NEW YORK — Stocks rallied on Wall Street Friday, sending the S&P 500 up 3.1% for its best gain in two years. The benchmark index also ended the week 6.4% higher, erasing the brutal loss it took a week earlier. It was just the second winning week for the benchmark index in the last 12. Stocks climbed this week as pressure from rising Treasury yields let up somewhat and investors speculate the Federal Reserve may not have to be as aggressive about raising interest rates as earlier thought as it fights to control inflation. It’s been a reprieve from Wall Street’s tumble through most of the year.

THIS IS A BREAKING NEWS UPDATE. AP’s earlier story follows below.

Stocks are rallying again on Friday, and Wall Street is heading for just its second winning week in the last 12 to provide a bit of relief from its brutal sell-off this year.

The S&P 500 was 2.4% higher in afternoon trading. It’s on pace for a 5.7% gain for the week, though it’s still close to 20% below its record set early this year and hasn’t recouped its loss from the prior week, which was its worst since the early 2020 coronavirus crash.

The Dow Jones Industrial Average was up 644 points, or 2.1%, at 31,321, as of 2:15 p.m. Eastern time, and the Nasdaq composite was 2.4% higher.

Stocks have climbed this week as pressure from rising Treasury yields lets up somewhat and investors speculate the Federal Reserve may not have to be as aggressive about raising interest rates as earlier thought.

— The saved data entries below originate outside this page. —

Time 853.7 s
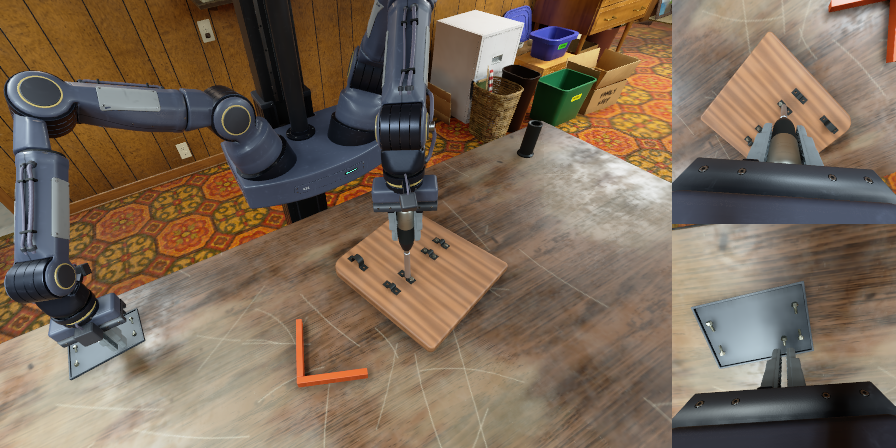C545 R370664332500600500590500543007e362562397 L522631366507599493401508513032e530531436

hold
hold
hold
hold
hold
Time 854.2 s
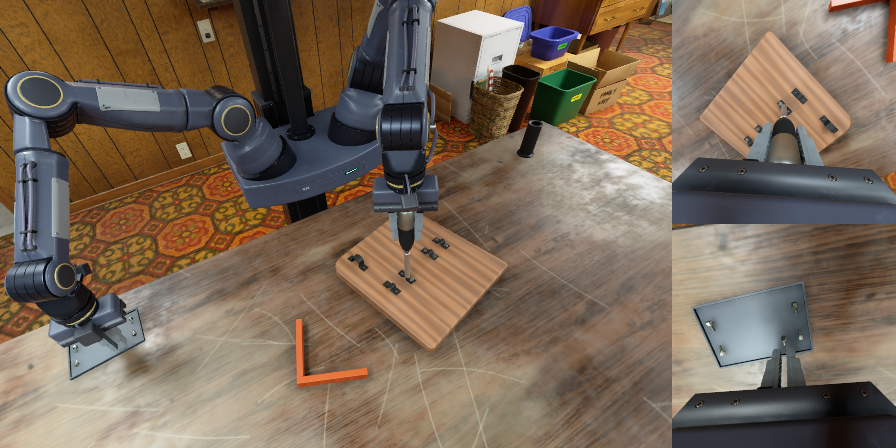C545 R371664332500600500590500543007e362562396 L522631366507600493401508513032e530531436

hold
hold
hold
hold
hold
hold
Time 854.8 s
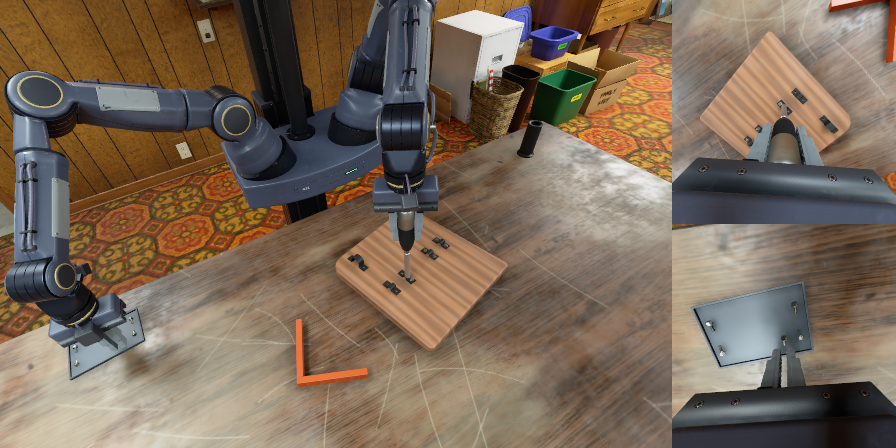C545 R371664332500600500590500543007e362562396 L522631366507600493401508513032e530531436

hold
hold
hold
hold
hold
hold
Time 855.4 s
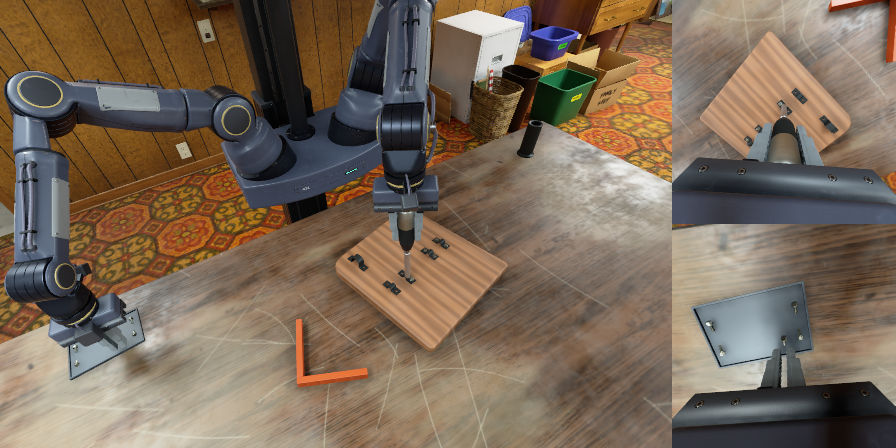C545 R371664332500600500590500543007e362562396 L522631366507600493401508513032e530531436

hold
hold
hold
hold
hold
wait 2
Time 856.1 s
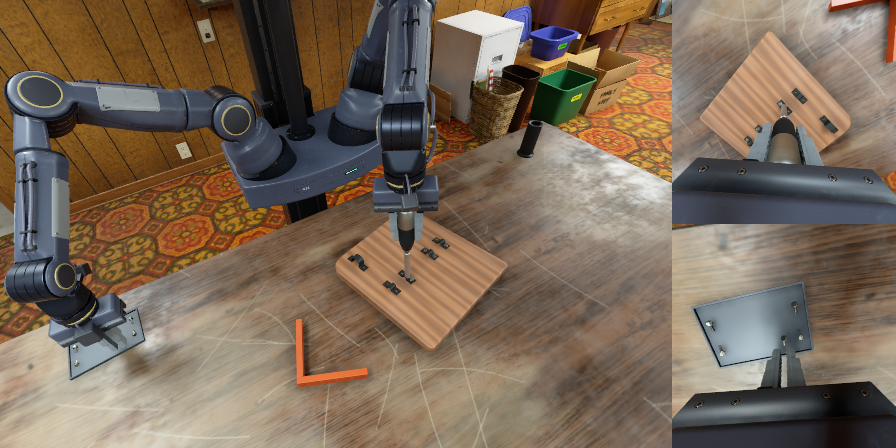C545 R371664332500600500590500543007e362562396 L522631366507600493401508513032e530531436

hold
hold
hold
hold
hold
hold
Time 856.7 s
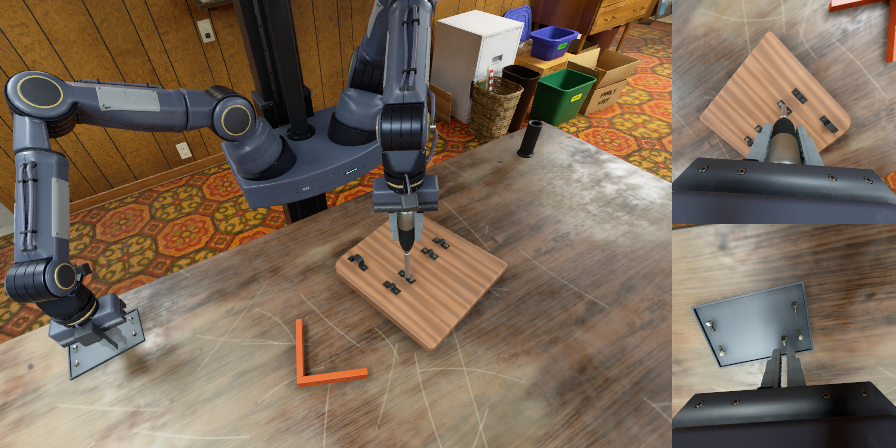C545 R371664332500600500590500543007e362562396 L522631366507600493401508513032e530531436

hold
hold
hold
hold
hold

It’s a reprieve from Wall Street’s tumble through most of the year, caused by the Fed's and other central banks' slamming into reverse on the tremendous support fed into markets through the pandemic. In hopes of beating down punishingly high inflation, central banks have raised interest rates and made other moves that hurt prices for investments and threaten to slow the economy enough to cause a recession. More such moves are sure to come.

Parts of the U.S. economy are still red-hot, particularly the jobs market, but some discouraging signals have emerged recently. A report on Friday confirmed sentiment among consumers sank to its lowest point since the University of Michigan began keeping records, hurt in particular by high inflation. Another lowlight this week suggested the U.S. manufacturing and services sectors aren’t as strong as economists thought.

Such weakening data raise worries about the strength of the economy. But they also can be good for financial markets, as paradoxical as that may seem.

They could mean less upward pressure on inflation, which would ultimately mean the Federal Reserve doesn’t have to raise rates so aggressively. And interest rates drive trading for everything from stocks to cryptocurrencies.

One nugget in the consumer sentiment report could carry particular weight for markets. It showed consumers’ expectations for inflation over the long run moderated to 3.1% from a mid-month reading of 3.3%. That’s crucial for the Fed because expectations for higher inflation in the future can trigger buying activity that inflames inflation further in a self-fulfilling, vicious cycle.

Last week, the Fed hiked its key short-term rate by the biggest margin in decades and said another such increases could be coming, though they wouldn’t be common.

Over the last week, investors have been modestly ratcheting back their expectations for how high the Fed will hike interest rates into early next year.

That's helped yields in the Treasury market recede. The yield on the two-year Treasury, which tends to move with expectations for the Fed’s actions, has dropped back to 3.07% from more than 3.40% in the middle of last week.

The yield on the 10-year Treasury, which forms the bedrock for the world’s financial system, rose to 3.12% on Friday from 3.07% late Thursday. But it also has moderated after hitting 3.48% last week.

It started the year just a bit above 1.50%.

A separate economic report on Friday showed sales of new homes unexpectedly accelerated last month. But the trend for housing has largely been lower because it's at the leading edge of the Fed's hikes.

More expensive mortgage rates are hurting the industry, and a separate report earlier this week showed sales of previously occupied homes slowed last month.

Rising mortgage rates pushed LendingTree, the online marketplace that helps people find mortgages and other loans, to warn Friday that it expects to report weaker revenue for the second quarter than earlier forecast. Its stock fell 9.2%.

The vast majority of Wall Street was heading the opposite direction. More than 90% of the stocks in the S&P 500 were rising.

Cruise operator Carnival was close to the front of the pack, steaming 11.2% higher. It reported weaker results for its most recent quarter than analysts expected, but it also said that booking trends are improving.

FedEx rose 7% after giving a forecast for earnings this upcoming fiscal year that topped some analysts' expectations.

Other markets around the world also rallied Friday.

London's FTSE 100 added 2.7%, Germany's DAX returned 1.6% and France's CAC 40 jumped 3.2%.

Tokyo's Nikkei 225 added 1.2% as a report showed inflation in Japan remained at 2.1% in May. After stripping out costs for energy and fresh food, though, underlying inflation remained at 0.8%. And Japan's central bank is unlikely to follow the example of the Fed and other central banks in raising interest rates, analysts said.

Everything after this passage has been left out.